3.3. Instrumentation and Chromatography Conditions

Analyses were conducted using an IC system (ICS-3000, Dionex, Sunnyvale, CA, USA), equipped with a DP analytical pump, an AS50 auto-sampler, a conductivity detector (CD), a Dionex CSRS 300 suppressor for cation determination and a Dionex ADRS 600 suppressor for anion determination. Chromeleon 6.8 was used for data collection and system control.
An IonPac CS16 analytical column (3 mm × 250 mm) from Thermo Scientific (Sunnyvale, CA, USA) was used for cation separation. The eluent was 30 mM MSA at a flow rate of 0.36 mL/min and the column temperature was 36 °C. An IonPac AS19 analytical column (4 mm × 250 mm) from Thermo Scientific was used for anion separation. The eluent was 20 mM NaOH with a flow rate of 1.0 mL/min and the column temperature was 35 °C.

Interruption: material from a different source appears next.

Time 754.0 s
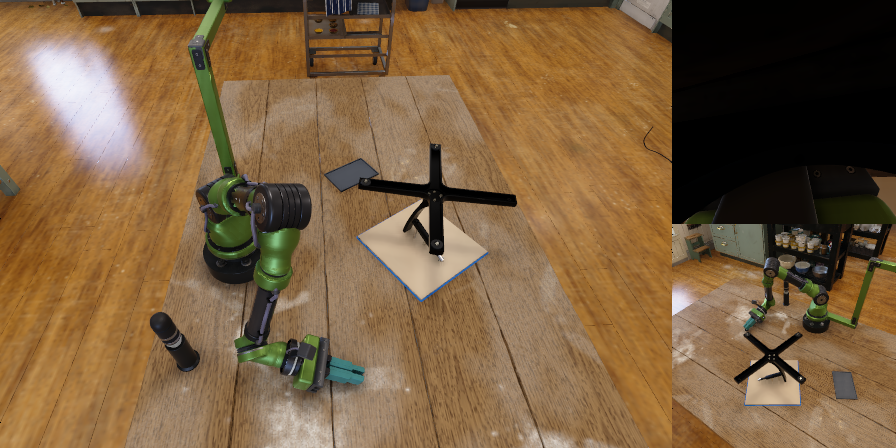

2.1.1. IC Separation Issues

As starting conditions, a cation analysis method for column testing was applied: cations were separated with an IonPac CS16 column kept at 40 °C and the mobile phase was 30 mM MSA with a flow rate of 0.36 mL/min [18]. The PN sample was injected following simple dilution with Milli-Q water. The chromatogram showed that the amino acids interfered with the determination of sodium and calcium (Figure 1). Therefore, adjustment of the chromatographic parameters was explored, in an attempt to separate peaks of analytes from interfering components. Different mobile phases were used, including 20 mM MSA, 30 mM MSA, 40 mM MSA, 30 mM MSA with 5% acetonitrile (ACN), 30 mM MSA with 10% ACN, 2 mM MSA with 10% ACN and 30 mM MSA with 5% tetrahydrofuran. A lower concentration of MSA or organic modifier could obviously delay the retention times, but this had limited improvement on the separation of sodium and the interfering substances. In this way, 30 mM MSA was maintained for further experiments. When changing the temperature in steps of 2 °C from 40 °C to 34 °C, peaks shifted only slightly. The best selectivity was obtained at 36 °C, but sodium and calcium ions could not yet be properly determined. In a next step, cleanup of the sample was explored.
Figure 1. Chromatogram of blank, standard solution of cations in the PN solution, mixture of amino acids and PN solution without pretreatment. Peak 1: sodium, peak 2: potassium, peak 3: magnesium and peak 4: calcium.

2.1.2. Cleanup Procedure

Solid-phase extraction (SPE) has been reported to extract amino acids [19,20]. Three different SPE cartridges of HLB and MCX (Waters, Milford, MA, USA) and OnGuard II A (Thermo Scientific, Sunnyvale, CA, USA) were applied to extract the amino acids in this research. The experimental procedure was based on the operation manual and methods reported in literature [20,21]. For HLB, the cartridge was rinsed with 2 mL of methanol (MeOH) followed by 2 mL of Milli-Q water. Then, the sample that was acidified with 0.2% formic acid (FA) was loaded. Next, 2 mL of MeOH containing 10% Milli-Q water and 0.1% FA was used as washing solution. Subsequently, 500 µL of collected solution was dried and re-dissolved in 1 mL of 30 mM MSA for further analysis. For MCX, the cartridge was rinsed with 2 mL of MeOH followed by 2 mL of 1% FA. The next steps (loading, washing and re-dissolving) were the same as for the HLB cartridge. For OnGuard II A, the cartridge was conditioned with 10 mL of 30 mM MSA, followed by 10 mL of Milli-Q water. Loading 5 mL of sample solution, the first 3 mL of effluent were discarded, and the next 2 mL were collected for analysis. Although some cleanup was realized (see Figure 2), there was still interference, especially with the determination of sodium. Since there are over twenty amino acids in the PN solution, it is hard to totally remove the amino acids from the sample and so attempts using SPE were found to be unsatisfying.
Figure 2. Chromatogram of sample solution pretreated by MCX, HLB and OnGuard II A cartridge. Peak 1: sodium, peak 2: potassium, peak 3: magnesium and peak 4: calcium.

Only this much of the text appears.